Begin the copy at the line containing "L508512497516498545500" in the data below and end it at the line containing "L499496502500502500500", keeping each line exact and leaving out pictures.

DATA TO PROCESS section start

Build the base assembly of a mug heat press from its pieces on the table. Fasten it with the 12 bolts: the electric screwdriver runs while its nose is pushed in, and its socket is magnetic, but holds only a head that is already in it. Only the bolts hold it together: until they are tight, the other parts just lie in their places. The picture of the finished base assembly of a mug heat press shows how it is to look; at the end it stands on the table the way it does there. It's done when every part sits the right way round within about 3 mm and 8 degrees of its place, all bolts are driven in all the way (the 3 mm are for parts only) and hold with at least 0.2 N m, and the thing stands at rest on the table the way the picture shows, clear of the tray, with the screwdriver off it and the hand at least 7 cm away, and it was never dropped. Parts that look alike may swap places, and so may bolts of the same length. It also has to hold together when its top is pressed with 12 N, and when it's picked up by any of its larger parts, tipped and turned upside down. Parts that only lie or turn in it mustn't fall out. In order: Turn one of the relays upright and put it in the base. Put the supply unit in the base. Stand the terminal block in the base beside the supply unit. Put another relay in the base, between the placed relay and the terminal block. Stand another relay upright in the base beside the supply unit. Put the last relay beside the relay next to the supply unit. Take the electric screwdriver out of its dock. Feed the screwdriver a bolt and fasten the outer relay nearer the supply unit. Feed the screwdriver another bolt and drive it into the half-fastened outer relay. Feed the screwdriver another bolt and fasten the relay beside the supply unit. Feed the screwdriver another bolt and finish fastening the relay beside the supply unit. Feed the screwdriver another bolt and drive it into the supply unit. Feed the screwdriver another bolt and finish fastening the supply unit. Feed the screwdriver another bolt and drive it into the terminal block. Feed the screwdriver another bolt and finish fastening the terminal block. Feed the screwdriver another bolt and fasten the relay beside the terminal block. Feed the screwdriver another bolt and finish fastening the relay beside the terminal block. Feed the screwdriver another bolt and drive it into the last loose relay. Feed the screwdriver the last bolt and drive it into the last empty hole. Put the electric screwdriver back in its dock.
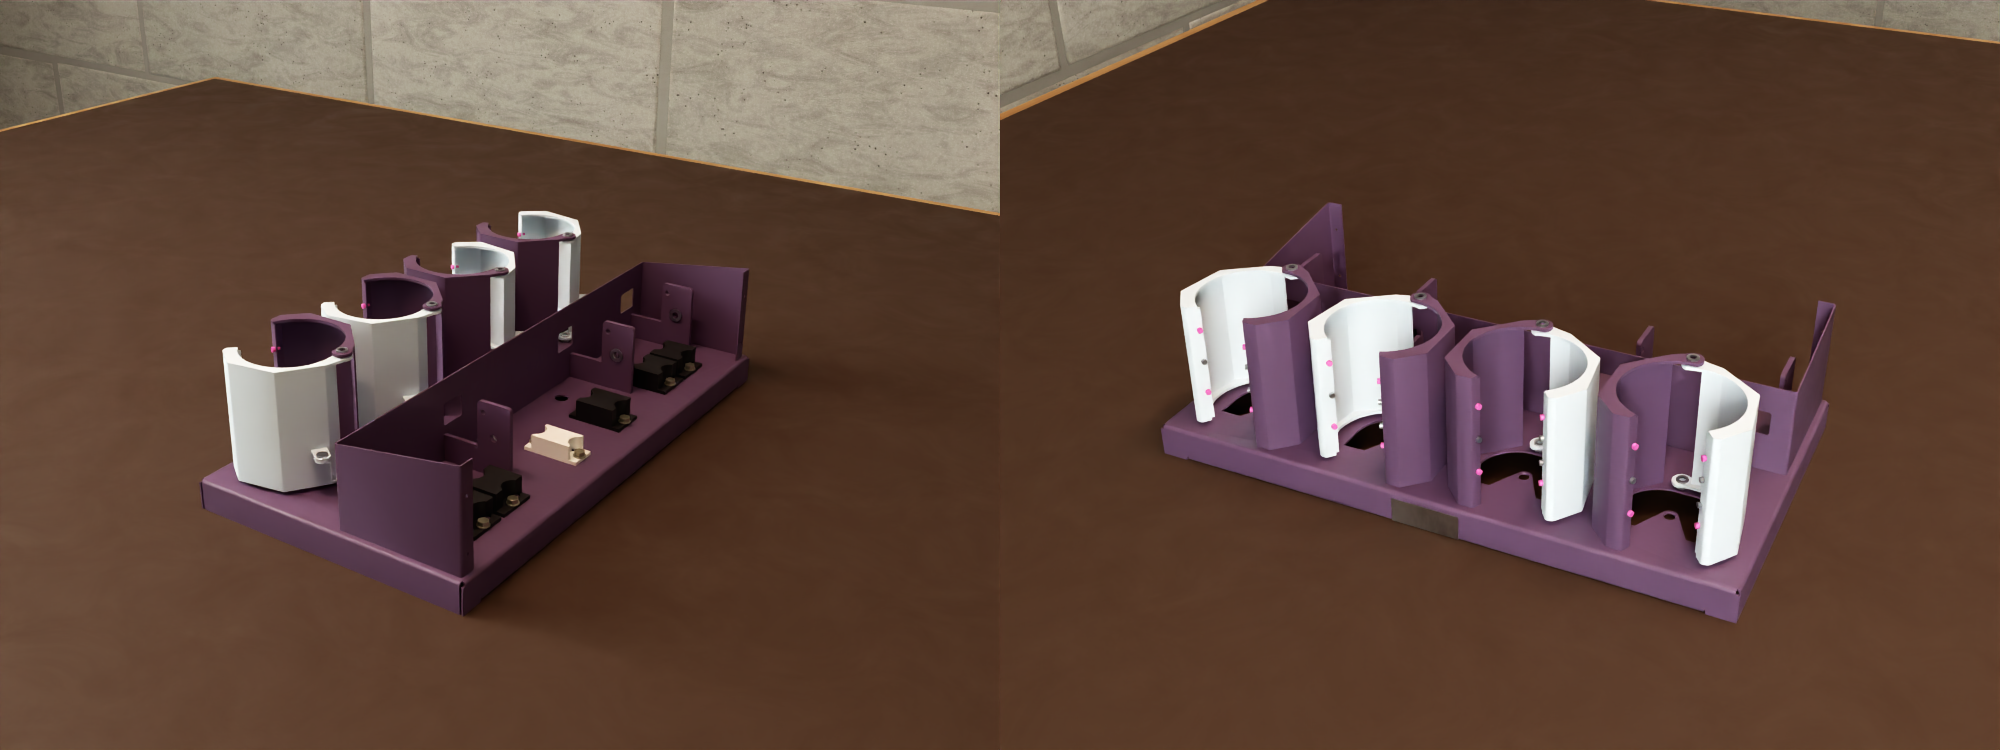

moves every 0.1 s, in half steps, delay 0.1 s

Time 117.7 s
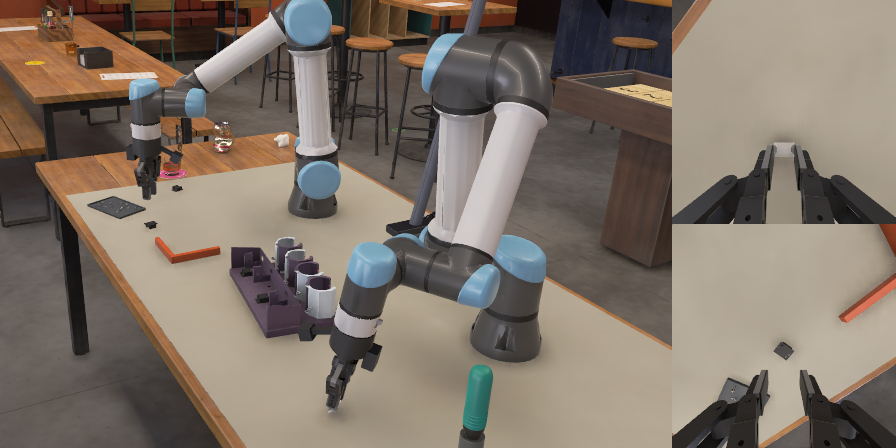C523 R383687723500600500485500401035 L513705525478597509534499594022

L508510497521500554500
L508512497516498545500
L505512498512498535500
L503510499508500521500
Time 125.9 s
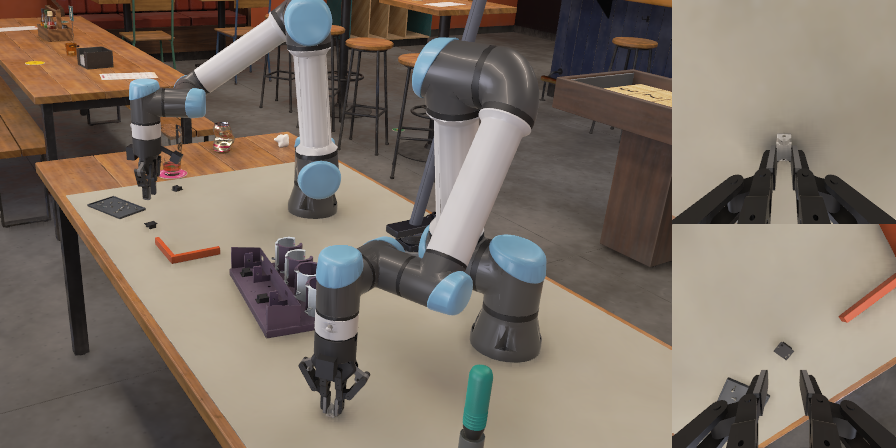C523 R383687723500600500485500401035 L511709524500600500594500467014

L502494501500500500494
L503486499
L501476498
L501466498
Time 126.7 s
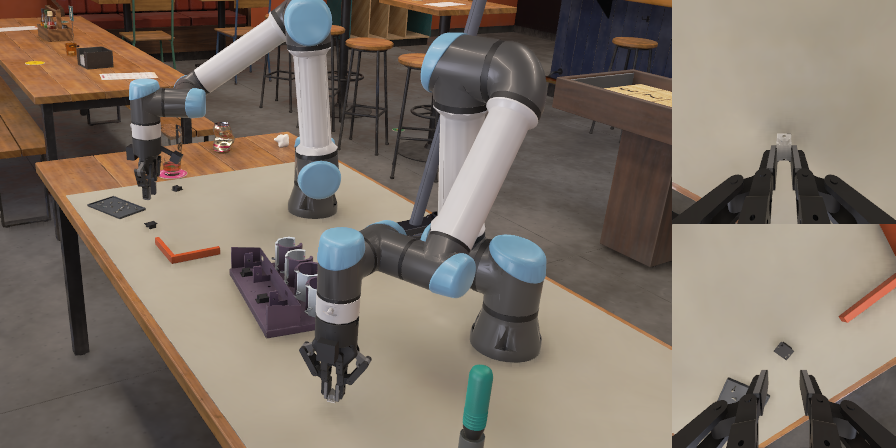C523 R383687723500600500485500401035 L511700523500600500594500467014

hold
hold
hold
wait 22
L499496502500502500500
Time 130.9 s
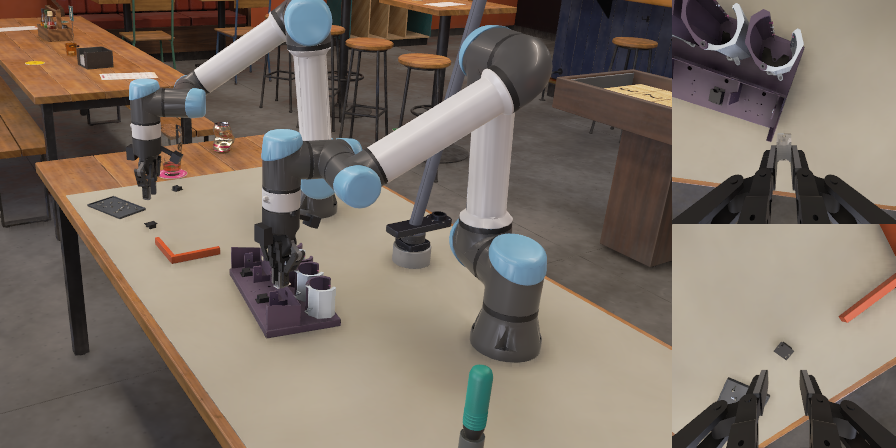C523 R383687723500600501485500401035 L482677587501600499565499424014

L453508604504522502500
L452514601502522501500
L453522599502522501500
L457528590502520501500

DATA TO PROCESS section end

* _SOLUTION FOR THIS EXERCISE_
L508512497516498545500
L505512498512498535500
L503510499508500521500
Time 125.9 s
C523 R383687723500600500485500401035 L511709524500600500594500467014

L502494501500500500494
L503486499
L501476498
L501466498
Time 126.7 s
C523 R383687723500600500485500401035 L511700523500600500594500467014

hold
hold
hold
wait 22
L499496502500502500500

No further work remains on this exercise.